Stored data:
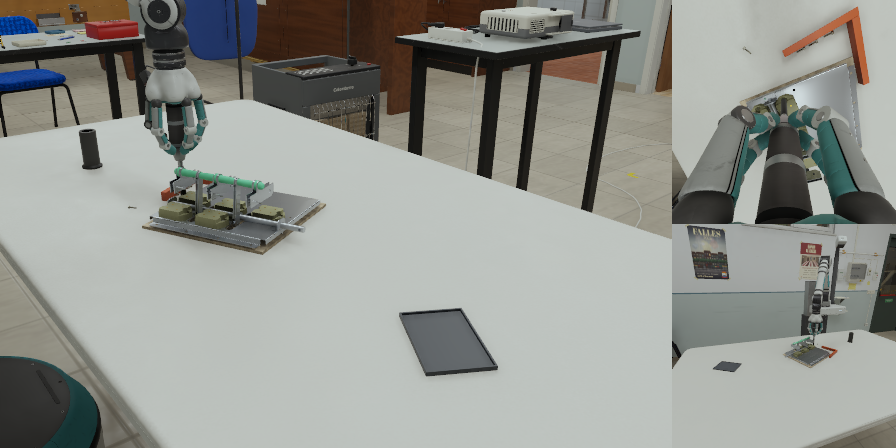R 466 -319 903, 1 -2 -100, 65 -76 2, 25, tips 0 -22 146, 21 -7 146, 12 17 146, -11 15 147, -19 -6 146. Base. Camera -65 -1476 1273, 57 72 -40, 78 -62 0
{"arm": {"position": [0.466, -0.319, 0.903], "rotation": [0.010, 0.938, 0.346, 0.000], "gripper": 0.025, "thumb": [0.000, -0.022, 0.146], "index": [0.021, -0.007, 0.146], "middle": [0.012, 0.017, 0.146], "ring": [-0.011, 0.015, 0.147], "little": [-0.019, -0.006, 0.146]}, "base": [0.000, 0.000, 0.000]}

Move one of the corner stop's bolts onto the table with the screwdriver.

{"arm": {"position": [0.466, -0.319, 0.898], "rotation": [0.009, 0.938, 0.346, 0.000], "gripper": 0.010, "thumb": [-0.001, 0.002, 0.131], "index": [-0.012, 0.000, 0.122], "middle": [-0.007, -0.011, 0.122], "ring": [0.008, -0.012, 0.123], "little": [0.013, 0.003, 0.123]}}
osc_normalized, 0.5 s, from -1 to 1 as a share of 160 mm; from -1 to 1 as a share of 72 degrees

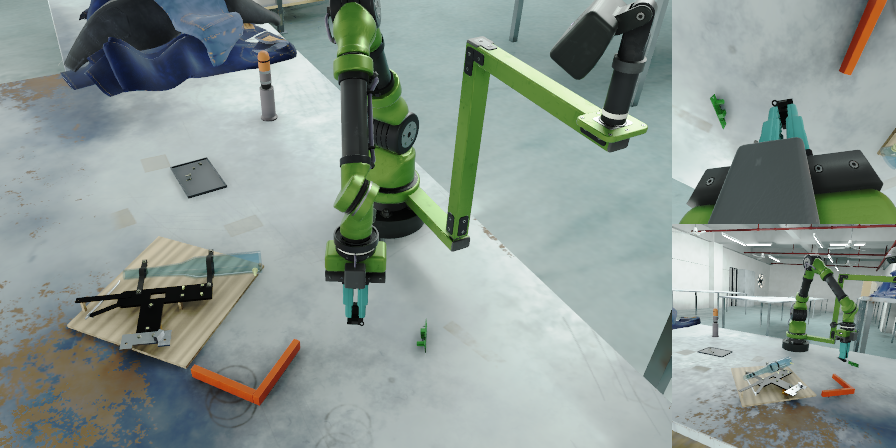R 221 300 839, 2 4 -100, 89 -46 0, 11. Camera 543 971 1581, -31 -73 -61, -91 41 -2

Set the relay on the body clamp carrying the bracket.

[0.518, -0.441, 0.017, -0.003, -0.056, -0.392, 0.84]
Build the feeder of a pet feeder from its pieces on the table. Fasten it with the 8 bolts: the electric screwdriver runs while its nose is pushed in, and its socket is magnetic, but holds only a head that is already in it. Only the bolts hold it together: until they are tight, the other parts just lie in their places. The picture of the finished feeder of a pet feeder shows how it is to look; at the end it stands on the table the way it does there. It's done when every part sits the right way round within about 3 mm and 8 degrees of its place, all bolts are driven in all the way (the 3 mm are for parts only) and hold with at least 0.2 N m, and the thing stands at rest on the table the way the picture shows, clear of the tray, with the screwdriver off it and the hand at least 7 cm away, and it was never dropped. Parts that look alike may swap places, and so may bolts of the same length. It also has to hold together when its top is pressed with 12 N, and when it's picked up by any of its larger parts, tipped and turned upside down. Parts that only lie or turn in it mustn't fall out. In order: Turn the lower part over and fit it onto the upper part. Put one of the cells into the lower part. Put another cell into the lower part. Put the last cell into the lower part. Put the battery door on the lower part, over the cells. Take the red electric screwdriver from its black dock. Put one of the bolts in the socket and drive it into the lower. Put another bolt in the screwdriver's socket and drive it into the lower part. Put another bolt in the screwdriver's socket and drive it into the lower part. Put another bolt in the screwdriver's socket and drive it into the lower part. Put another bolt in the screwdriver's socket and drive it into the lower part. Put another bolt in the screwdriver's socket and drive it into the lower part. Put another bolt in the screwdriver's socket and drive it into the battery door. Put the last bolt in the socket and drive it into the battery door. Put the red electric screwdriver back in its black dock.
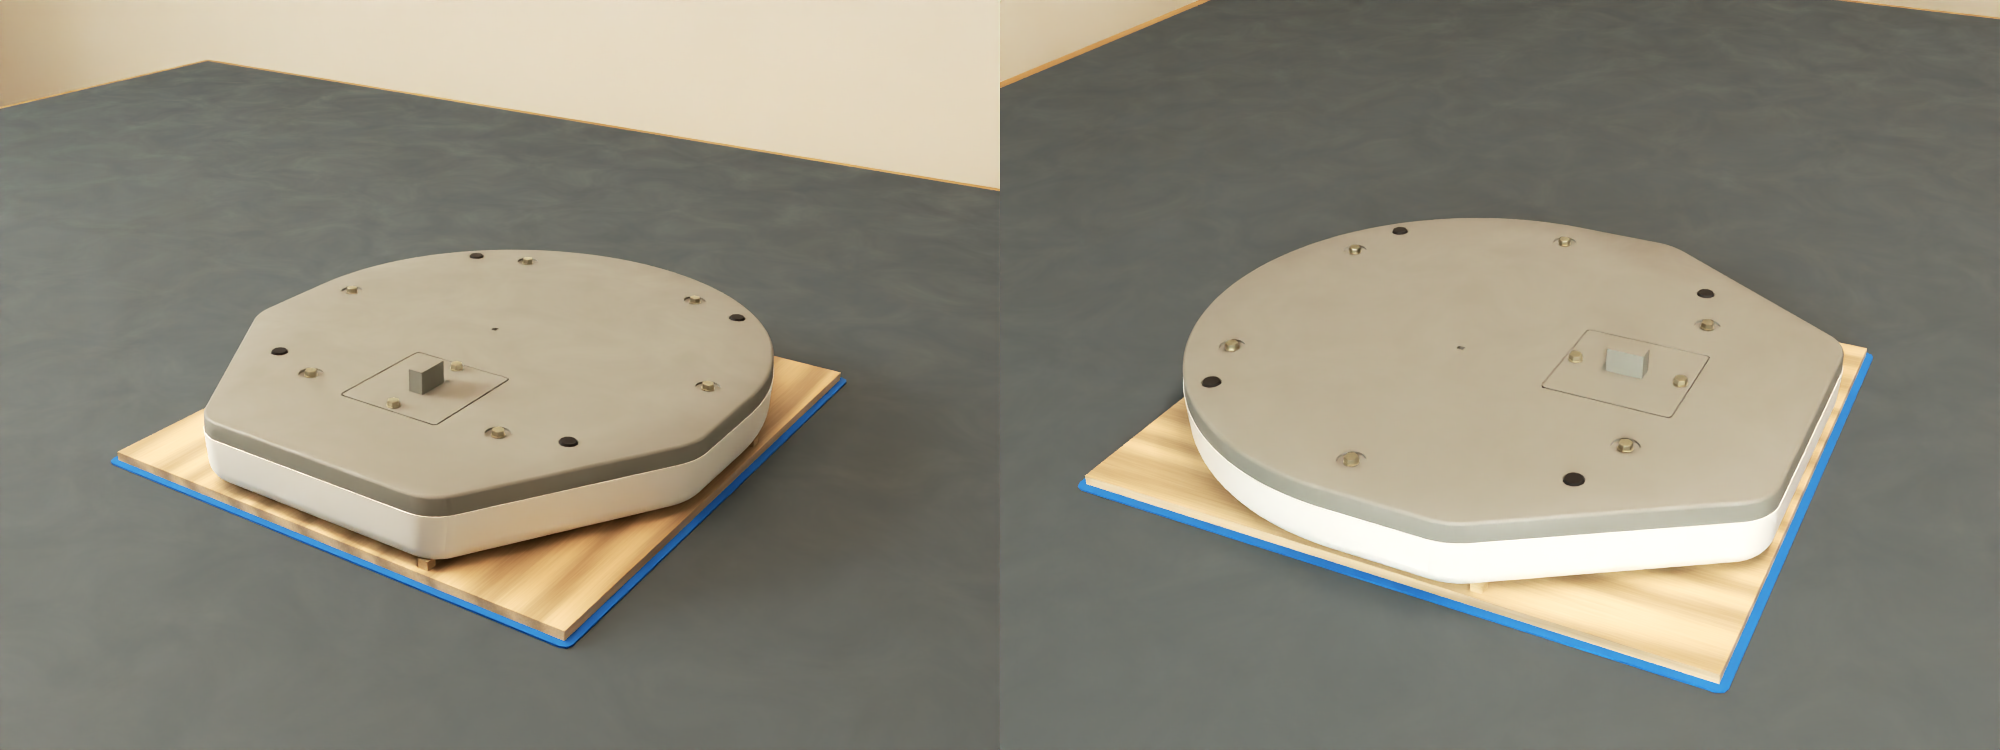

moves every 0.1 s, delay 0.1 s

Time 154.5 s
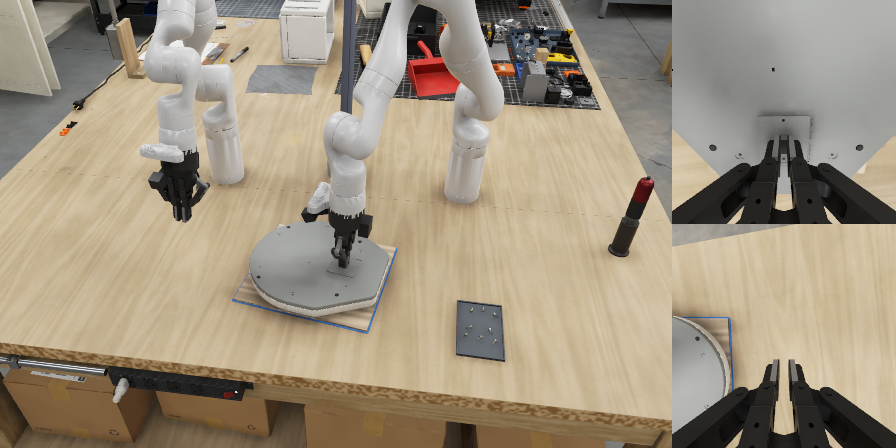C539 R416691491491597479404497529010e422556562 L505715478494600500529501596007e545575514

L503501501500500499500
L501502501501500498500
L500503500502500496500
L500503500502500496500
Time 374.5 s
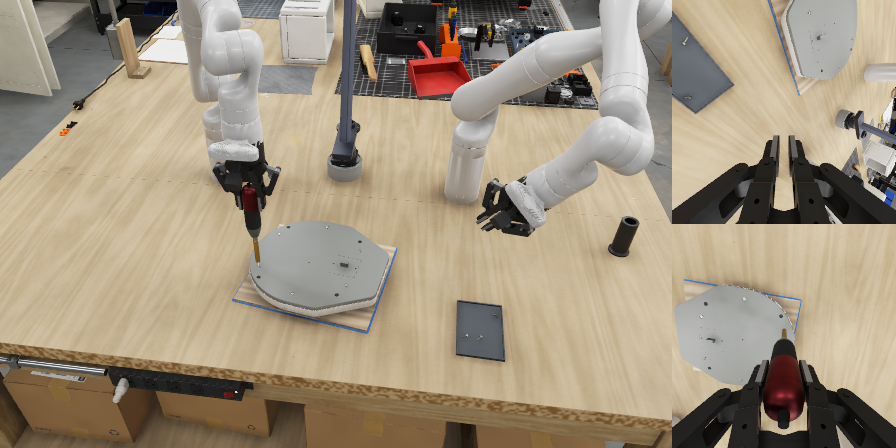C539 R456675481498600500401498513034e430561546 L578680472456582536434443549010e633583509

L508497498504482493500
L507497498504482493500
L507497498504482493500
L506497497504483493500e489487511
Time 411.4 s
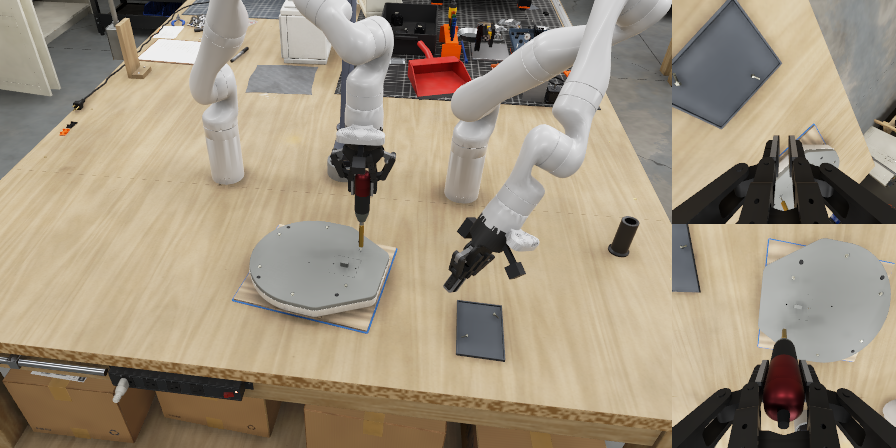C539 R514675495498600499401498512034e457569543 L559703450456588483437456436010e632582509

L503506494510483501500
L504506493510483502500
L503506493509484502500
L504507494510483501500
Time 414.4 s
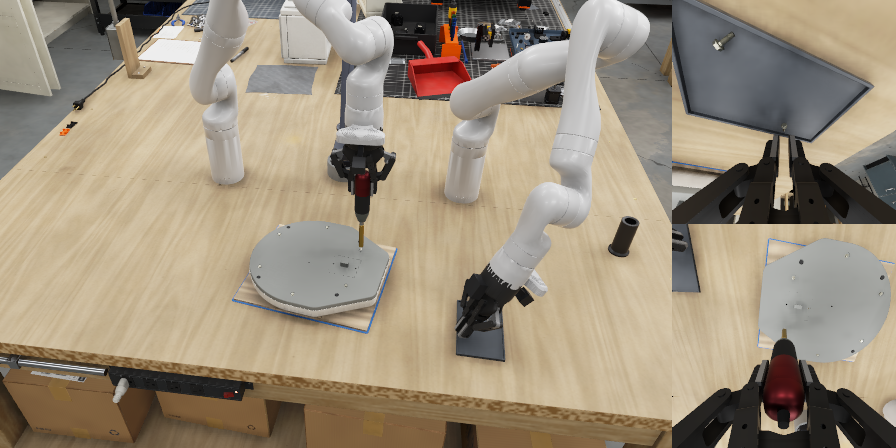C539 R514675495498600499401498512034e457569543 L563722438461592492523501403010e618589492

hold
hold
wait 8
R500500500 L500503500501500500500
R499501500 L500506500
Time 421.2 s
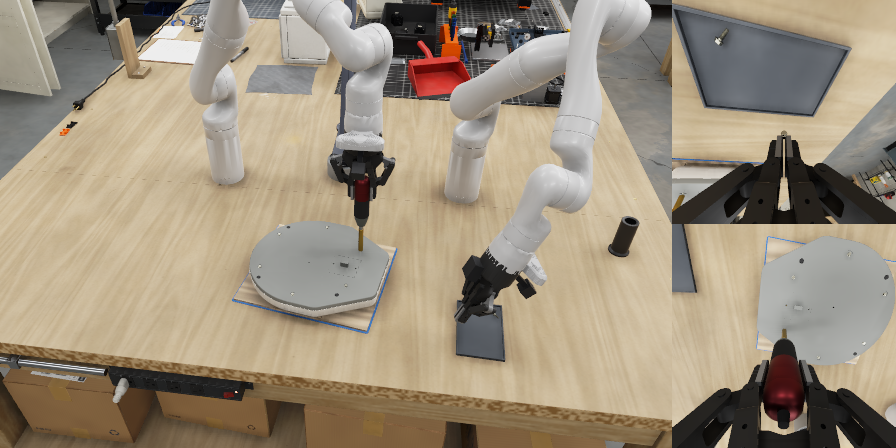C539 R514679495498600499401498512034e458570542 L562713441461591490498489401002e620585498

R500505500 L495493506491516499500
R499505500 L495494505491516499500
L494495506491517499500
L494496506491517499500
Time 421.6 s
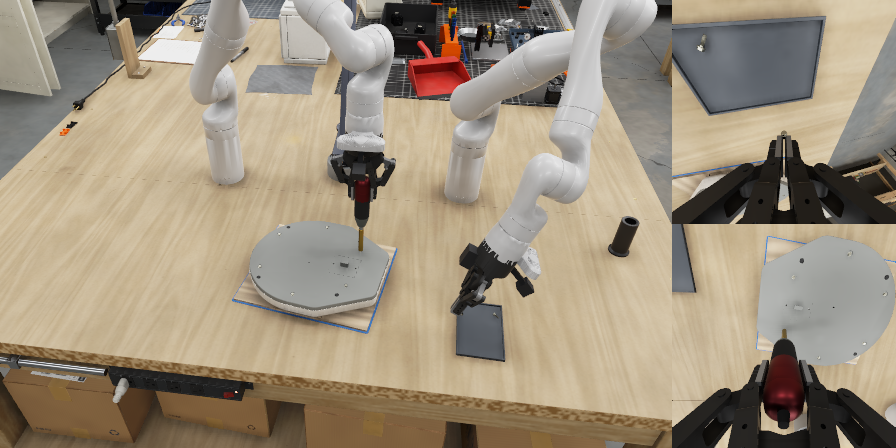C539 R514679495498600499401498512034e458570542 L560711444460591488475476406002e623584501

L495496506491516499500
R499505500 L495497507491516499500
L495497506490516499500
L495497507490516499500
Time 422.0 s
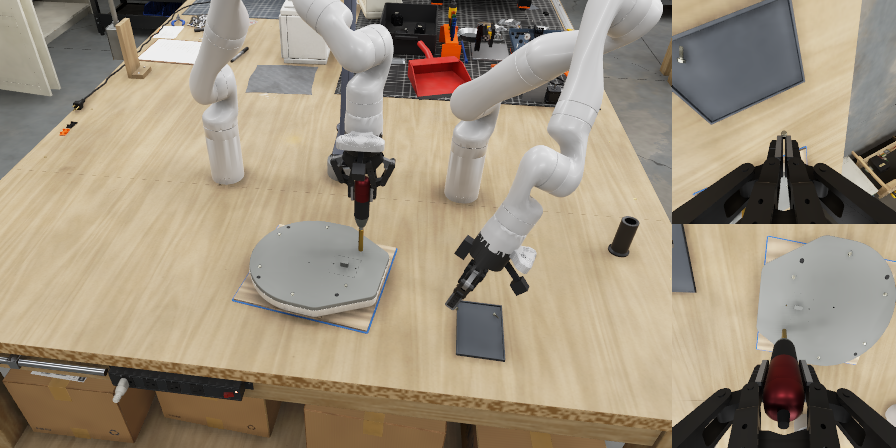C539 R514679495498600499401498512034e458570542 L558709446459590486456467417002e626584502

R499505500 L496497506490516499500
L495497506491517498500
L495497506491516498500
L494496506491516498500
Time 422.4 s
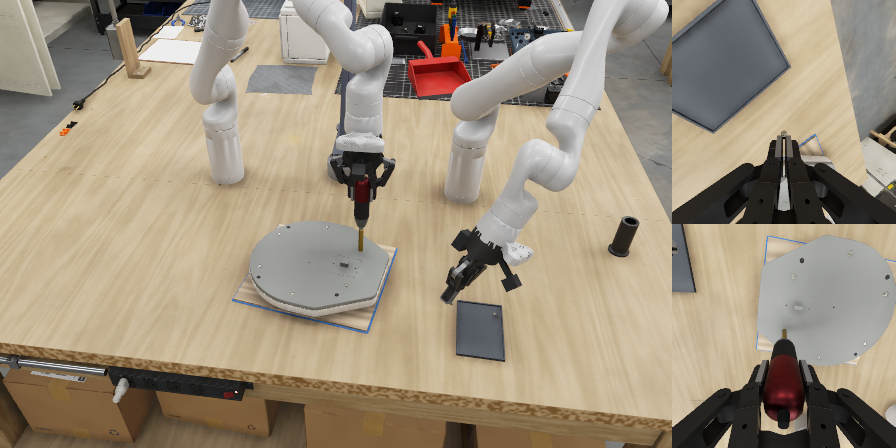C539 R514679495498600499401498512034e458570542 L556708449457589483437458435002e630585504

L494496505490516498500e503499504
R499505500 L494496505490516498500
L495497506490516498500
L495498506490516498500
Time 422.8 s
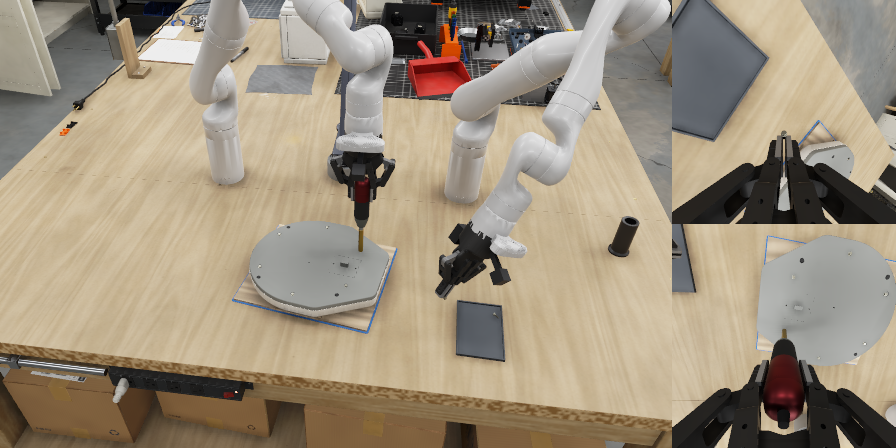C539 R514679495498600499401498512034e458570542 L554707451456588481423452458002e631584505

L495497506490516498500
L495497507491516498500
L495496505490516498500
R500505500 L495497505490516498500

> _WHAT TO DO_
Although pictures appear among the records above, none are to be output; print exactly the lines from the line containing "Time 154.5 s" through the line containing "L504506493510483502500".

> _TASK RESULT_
Time 154.5 s
C539 R416691491491597479404497529010e422556562 L505715478494600500529501596007e545575514

L503501501500500499500
L501502501501500498500
L500503500502500496500
L500503500502500496500
Time 374.5 s
C539 R456675481498600500401498513034e430561546 L578680472456582536434443549010e633583509

L508497498504482493500
L507497498504482493500
L507497498504482493500
L506497497504483493500e489487511
Time 411.4 s
C539 R514675495498600499401498512034e457569543 L559703450456588483437456436010e632582509

L503506494510483501500
L504506493510483502500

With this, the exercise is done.